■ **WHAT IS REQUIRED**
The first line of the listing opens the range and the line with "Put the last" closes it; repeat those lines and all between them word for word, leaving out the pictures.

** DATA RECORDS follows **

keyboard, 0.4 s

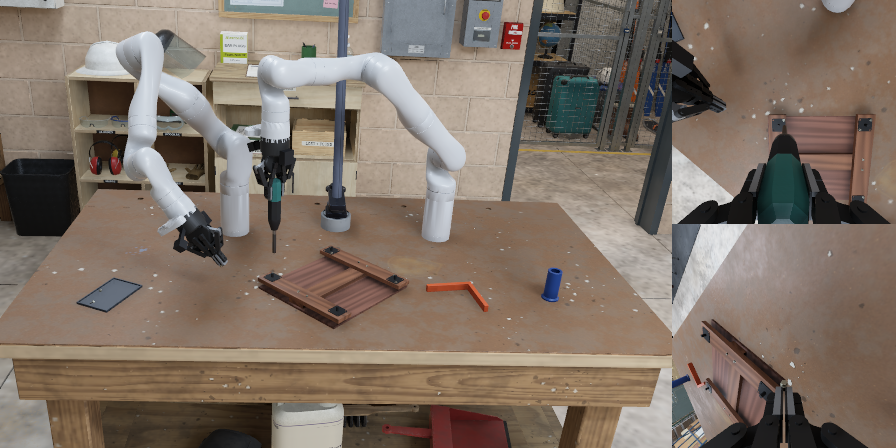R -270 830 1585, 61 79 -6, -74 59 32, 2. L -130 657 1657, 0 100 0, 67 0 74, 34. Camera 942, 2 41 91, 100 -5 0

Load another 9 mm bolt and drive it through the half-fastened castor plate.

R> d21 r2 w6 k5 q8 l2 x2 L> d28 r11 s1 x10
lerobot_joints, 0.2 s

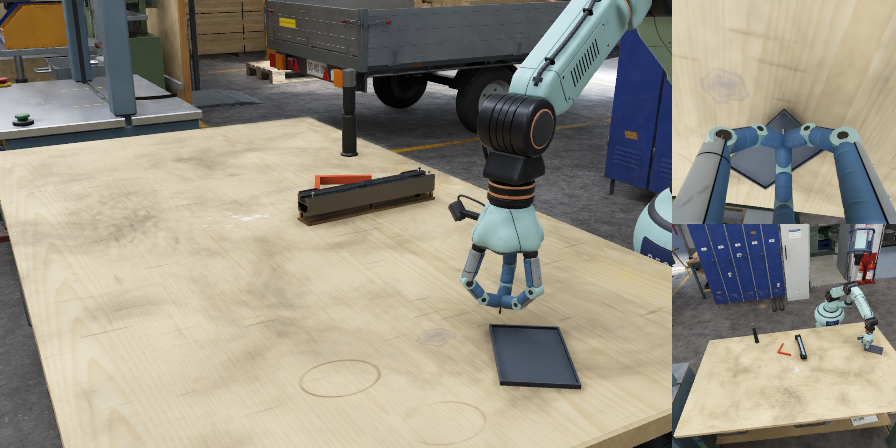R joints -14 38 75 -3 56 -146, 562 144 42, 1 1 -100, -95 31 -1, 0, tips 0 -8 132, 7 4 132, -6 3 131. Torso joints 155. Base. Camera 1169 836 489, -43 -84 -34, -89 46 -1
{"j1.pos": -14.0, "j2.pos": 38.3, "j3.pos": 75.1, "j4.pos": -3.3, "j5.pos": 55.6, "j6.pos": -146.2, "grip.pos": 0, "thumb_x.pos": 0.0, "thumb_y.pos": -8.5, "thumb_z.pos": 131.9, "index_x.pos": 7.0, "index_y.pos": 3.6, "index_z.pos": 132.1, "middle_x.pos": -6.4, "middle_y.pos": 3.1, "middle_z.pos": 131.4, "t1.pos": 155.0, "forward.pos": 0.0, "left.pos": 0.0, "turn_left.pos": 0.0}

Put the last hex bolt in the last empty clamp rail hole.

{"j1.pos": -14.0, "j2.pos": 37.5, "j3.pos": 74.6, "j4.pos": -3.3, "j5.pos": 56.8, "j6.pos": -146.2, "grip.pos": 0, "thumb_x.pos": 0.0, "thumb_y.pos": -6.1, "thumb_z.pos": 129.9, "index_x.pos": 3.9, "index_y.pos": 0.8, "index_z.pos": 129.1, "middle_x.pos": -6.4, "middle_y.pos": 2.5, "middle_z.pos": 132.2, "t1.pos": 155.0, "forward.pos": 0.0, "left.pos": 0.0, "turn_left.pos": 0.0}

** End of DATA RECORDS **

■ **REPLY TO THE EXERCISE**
keyboard, 0.4 s

R -270 830 1585, 61 79 -6, -74 59 32, 2. L -130 657 1657, 0 100 0, 67 0 74, 34. Camera 942, 2 41 91, 100 -5 0

Load another 9 mm bolt and drive it through the half-fastened castor plate.

R> d21 r2 w6 k5 q8 l2 x2 L> d28 r11 s1 x10
lerobot_joints, 0.2 s

R joints -14 38 75 -3 56 -146, 562 144 42, 1 1 -100, -95 31 -1, 0, tips 0 -8 132, 7 4 132, -6 3 131. Torso joints 155. Base. Camera 1169 836 489, -43 -84 -34, -89 46 -1
{"j1.pos": -14.0, "j2.pos": 38.3, "j3.pos": 75.1, "j4.pos": -3.3, "j5.pos": 55.6, "j6.pos": -146.2, "grip.pos": 0, "thumb_x.pos": 0.0, "thumb_y.pos": -8.5, "thumb_z.pos": 131.9, "index_x.pos": 7.0, "index_y.pos": 3.6, "index_z.pos": 132.1, "middle_x.pos": -6.4, "middle_y.pos": 3.1, "middle_z.pos": 131.4, "t1.pos": 155.0, "forward.pos": 0.0, "left.pos": 0.0, "turn_left.pos": 0.0}

Put the last hex bolt in the last empty clamp rail hole.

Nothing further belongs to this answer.